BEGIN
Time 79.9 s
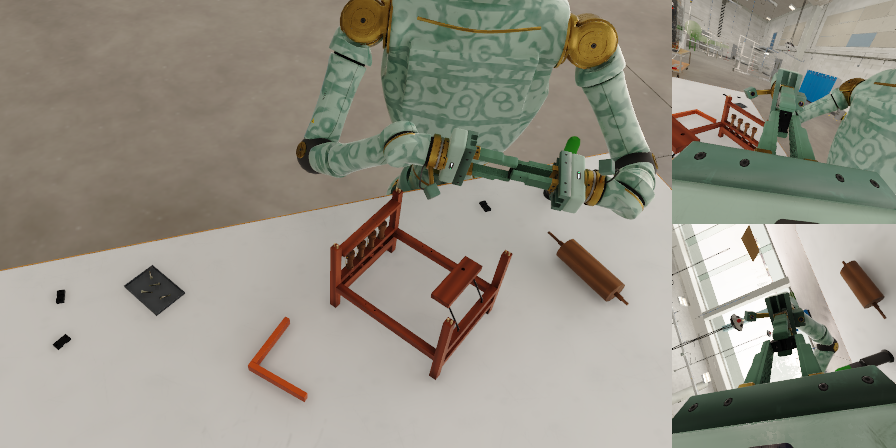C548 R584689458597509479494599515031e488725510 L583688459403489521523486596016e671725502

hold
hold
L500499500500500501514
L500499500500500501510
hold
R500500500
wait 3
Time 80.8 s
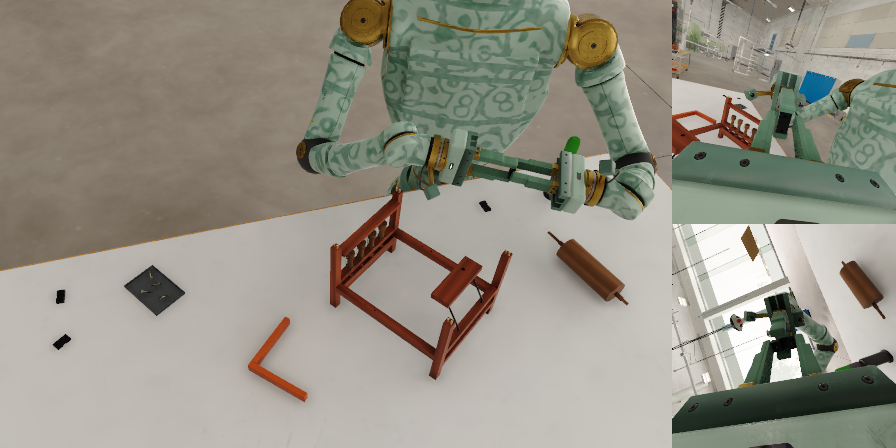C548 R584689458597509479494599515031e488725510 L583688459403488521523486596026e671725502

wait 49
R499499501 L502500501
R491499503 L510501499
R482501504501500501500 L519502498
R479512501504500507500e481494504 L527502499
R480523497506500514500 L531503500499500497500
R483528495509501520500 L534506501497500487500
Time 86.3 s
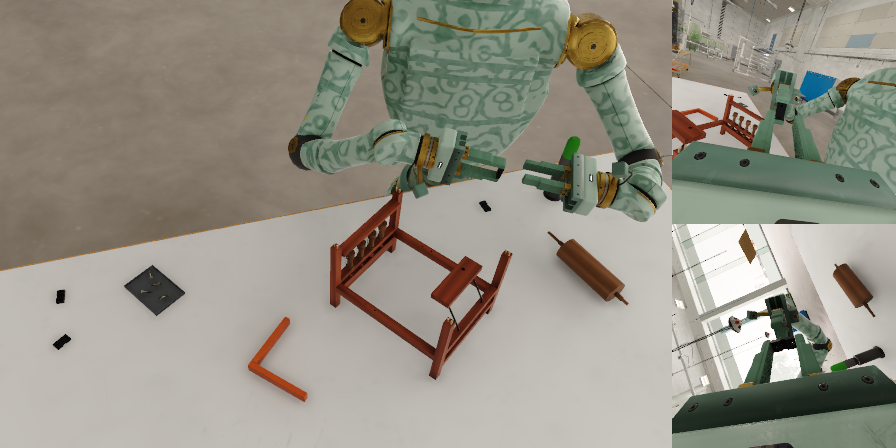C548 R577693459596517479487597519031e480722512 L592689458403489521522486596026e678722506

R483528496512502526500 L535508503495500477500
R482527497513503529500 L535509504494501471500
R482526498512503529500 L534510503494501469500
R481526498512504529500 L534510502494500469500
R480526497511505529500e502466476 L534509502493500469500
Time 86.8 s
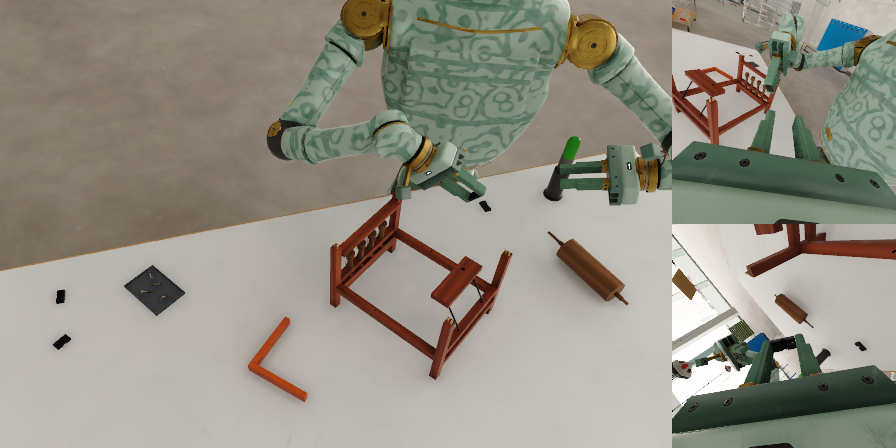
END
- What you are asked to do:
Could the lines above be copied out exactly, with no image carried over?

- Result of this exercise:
Time 79.9 s
C548 R584689458597509479494599515031e488725510 L583688459403489521523486596016e671725502

hold
hold
L500499500500500501514
L500499500500500501510
hold
R500500500
wait 3
Time 80.8 s
C548 R584689458597509479494599515031e488725510 L583688459403488521523486596026e671725502

wait 49
R499499501 L502500501
R491499503 L510501499
R482501504501500501500 L519502498
R479512501504500507500e481494504 L527502499
R480523497506500514500 L531503500499500497500
R483528495509501520500 L534506501497500487500
Time 86.3 s
C548 R577693459596517479487597519031e480722512 L592689458403489521522486596026e678722506

R483528496512502526500 L535508503495500477500
R482527497513503529500 L535509504494501471500
R482526498512503529500 L534510503494501469500
R481526498512504529500 L534510502494500469500
R480526497511505529500e502466476 L534509502493500469500
Time 86.8 s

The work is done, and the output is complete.